= Eastern Shipbuilding =

Shipbuilder based in Panama City, Florida, U.S.

Eastern Shipbuilding Group is a shipbuilder based in Panama City, Florida that operates facilities in the Florida Panhandle in Panama City, Allanton, and Port St. Joe.

The company was founded in 1976 as Eastern Marine by Brian R. D'Isernia as a builder of fishing vessels, and began diversifying into constructing custom ships in the 1980s, beginning with the delivery of its first platform supply vessel (PSV) for the offshore oil and gas industry in 1981. In 1988, the company shut down, but was re-founded at the Panama City shipyard in 1997 as Eastern Shipbuilding Group, and purchased the former-Halter Marine shipyard facility in Allanton in 2000. As of 2009, Eastern employed about 900 people at its two shipyards, covering about 151 acres. Eastern primarily built tugboats and oil industry support vessels through the 2000s and into the 2010s, delivering 93 tugboats and 33 PSVs and similar vessels between 2006 and 2016. In 2012, it began leasing a site in Port St. Joe for post-launch outfitting. By 2016, the company had annual sales of about $300 million, with 1,700 employees and facilities that covered 326 acres. While its primary market remains offshore supply vessels, Eastern received two major orders for other ship types in the mid 2010s—the United States Coast Guard's Offshore Patrol Cutter in 2016, and the Staten Island Ferry's Ollis-class ferry 2017.

Eastern Shipbuilding manufactures tugboats, specialty vessels, fireboats, offshore supply vessels, ferries, fishing vessels, and cutter-patrol craft.
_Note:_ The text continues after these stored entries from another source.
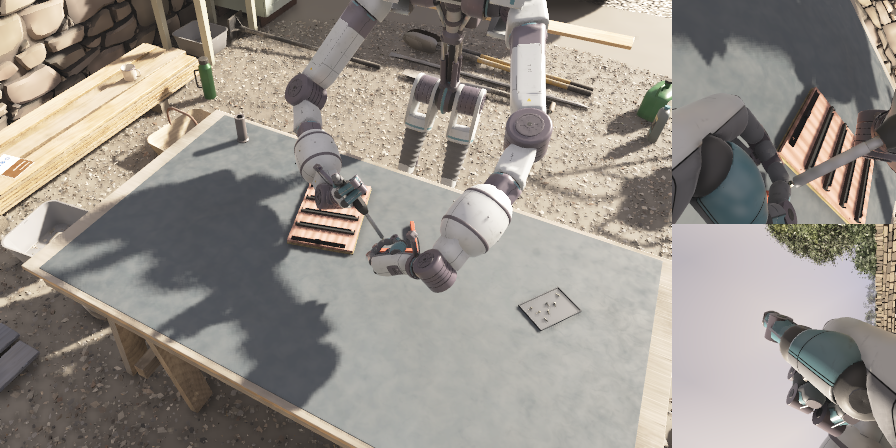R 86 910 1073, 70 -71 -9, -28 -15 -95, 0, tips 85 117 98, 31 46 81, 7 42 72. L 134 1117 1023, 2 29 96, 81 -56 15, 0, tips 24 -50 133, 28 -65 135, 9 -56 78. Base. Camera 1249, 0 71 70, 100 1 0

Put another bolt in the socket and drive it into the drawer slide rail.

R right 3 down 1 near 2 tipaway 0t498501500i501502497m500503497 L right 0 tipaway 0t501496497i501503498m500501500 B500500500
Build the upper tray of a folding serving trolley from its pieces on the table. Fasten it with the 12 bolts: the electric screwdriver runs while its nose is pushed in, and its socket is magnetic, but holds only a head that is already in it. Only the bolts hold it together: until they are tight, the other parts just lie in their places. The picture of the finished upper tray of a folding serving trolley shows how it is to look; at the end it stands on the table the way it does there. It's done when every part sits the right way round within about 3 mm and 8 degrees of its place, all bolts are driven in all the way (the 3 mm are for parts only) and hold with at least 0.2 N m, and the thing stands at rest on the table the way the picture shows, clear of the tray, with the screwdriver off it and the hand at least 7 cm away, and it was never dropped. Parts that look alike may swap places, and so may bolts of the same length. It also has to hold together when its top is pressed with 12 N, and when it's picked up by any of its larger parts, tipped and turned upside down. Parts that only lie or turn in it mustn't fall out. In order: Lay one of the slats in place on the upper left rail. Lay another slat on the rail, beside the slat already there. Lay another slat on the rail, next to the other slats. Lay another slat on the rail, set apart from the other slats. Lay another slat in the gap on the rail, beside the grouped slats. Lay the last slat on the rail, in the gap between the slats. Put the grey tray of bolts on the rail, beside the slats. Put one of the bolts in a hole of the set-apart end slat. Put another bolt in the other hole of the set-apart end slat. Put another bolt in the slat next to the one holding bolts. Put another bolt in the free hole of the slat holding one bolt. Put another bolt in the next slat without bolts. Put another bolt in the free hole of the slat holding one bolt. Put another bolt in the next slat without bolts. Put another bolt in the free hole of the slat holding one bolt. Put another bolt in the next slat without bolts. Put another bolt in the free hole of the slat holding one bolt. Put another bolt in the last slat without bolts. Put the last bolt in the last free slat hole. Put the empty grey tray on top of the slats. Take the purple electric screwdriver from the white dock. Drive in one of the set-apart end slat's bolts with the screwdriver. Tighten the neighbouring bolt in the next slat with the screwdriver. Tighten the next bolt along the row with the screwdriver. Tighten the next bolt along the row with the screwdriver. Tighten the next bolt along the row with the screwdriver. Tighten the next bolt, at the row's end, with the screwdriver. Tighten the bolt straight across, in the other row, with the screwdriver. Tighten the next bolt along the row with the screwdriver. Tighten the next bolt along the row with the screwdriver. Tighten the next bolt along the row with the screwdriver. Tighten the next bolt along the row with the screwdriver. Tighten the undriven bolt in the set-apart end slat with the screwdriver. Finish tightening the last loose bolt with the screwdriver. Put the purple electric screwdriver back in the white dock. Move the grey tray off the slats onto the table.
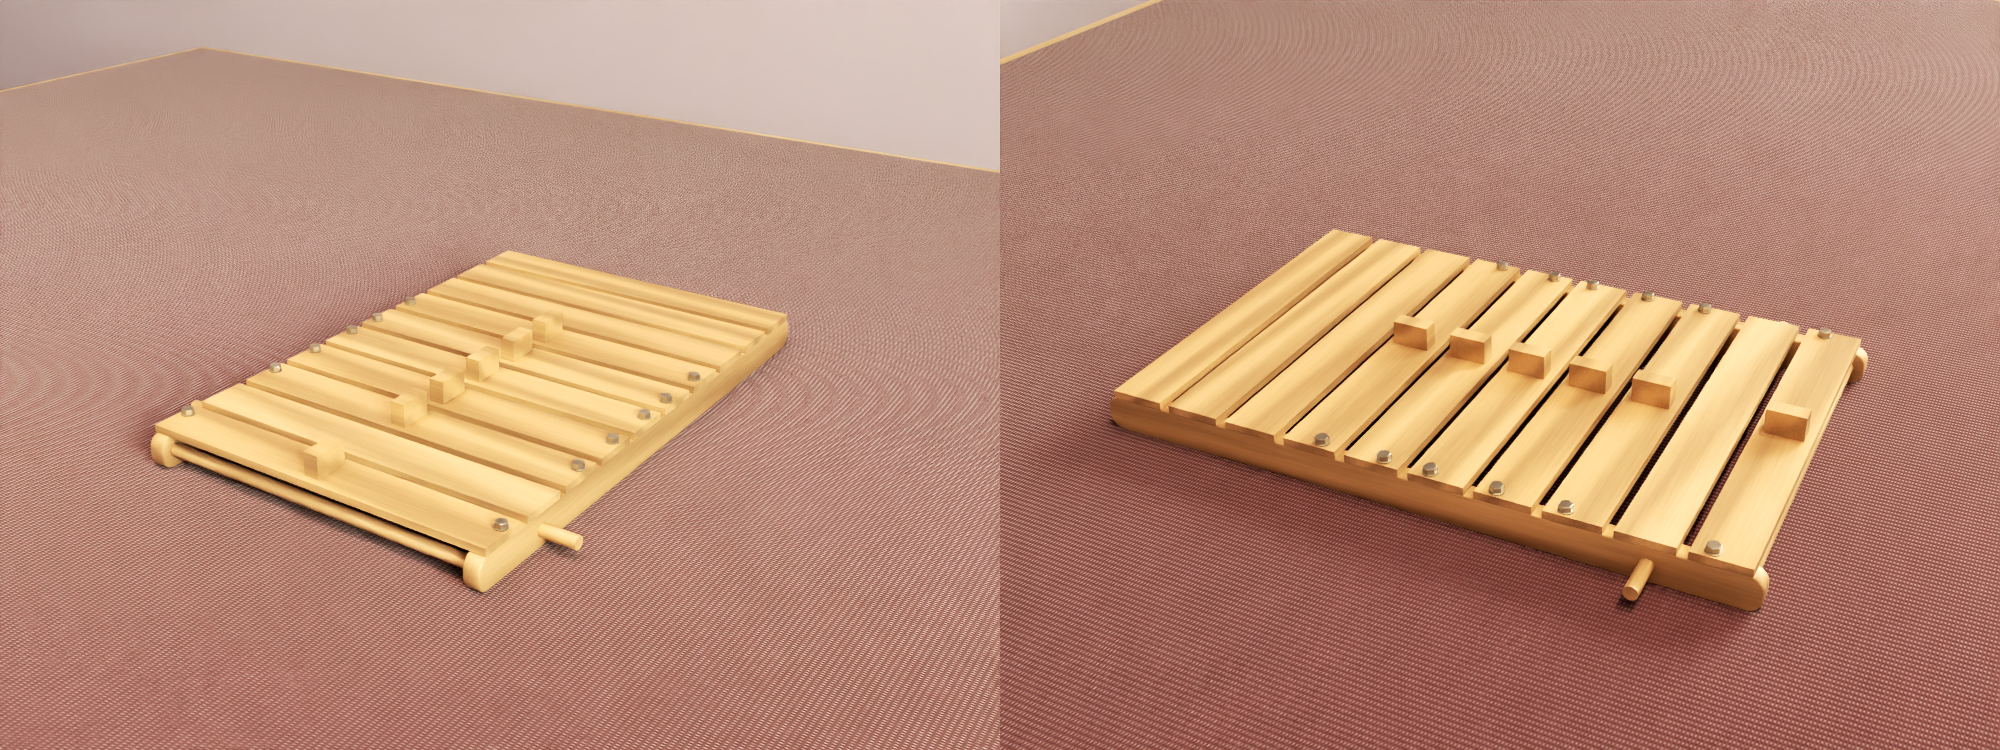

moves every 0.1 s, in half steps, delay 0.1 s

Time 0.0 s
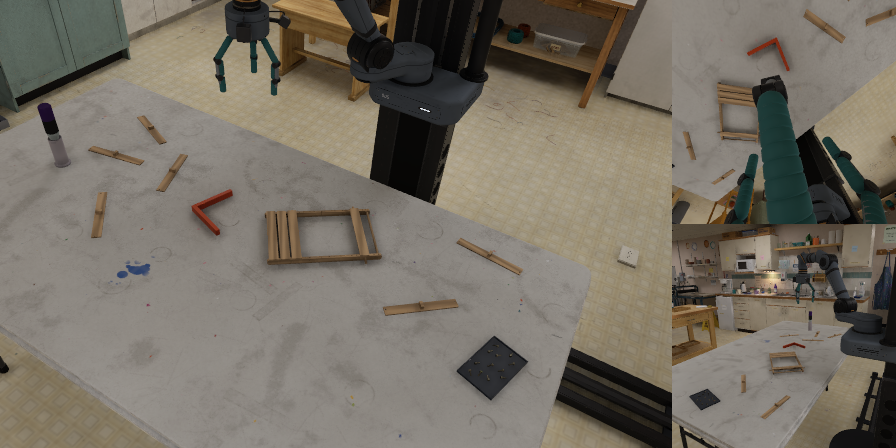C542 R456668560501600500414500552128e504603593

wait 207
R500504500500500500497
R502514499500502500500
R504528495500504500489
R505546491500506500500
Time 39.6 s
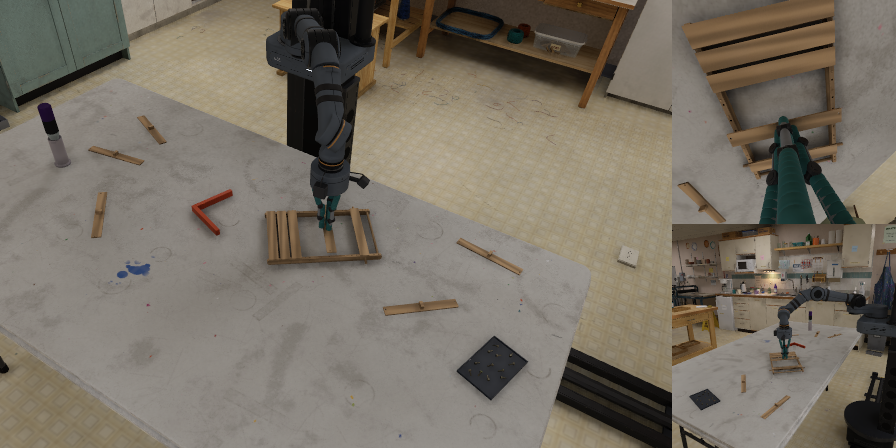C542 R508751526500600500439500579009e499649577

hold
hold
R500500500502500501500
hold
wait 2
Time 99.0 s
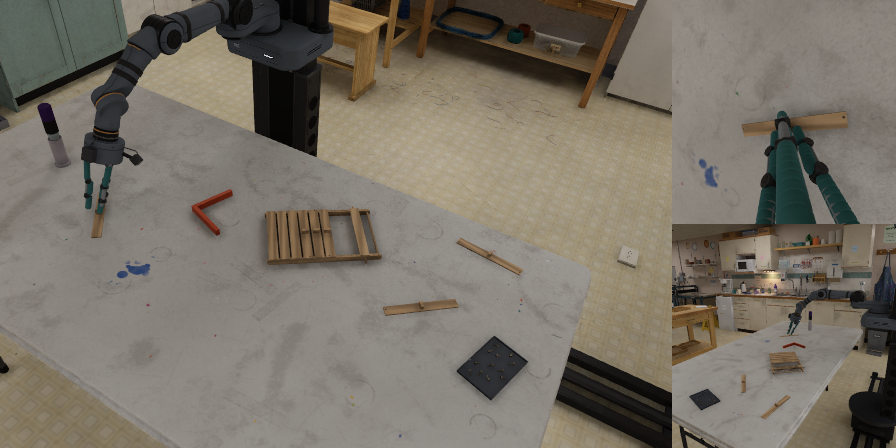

They were selected in 2025 to build three hybrid electric ferries for the Washington State Ferries system that will each carry 160 vehicles and 1,500 passengers.

In 2026, Senator Rick Scott held up Coast Guard promotions over Eastern Shipbuilding's 2016 contract to build s, which were supposed to be delivered starting in 2023. Homeland Security secretary Kristi Noem cut the order from four cutters to two in 2025, stating it was "harming the U.S.'s defense capabilities and wasting American’s hard-earned money". Eastern Shipbuilding then stopped work on the remaining ships.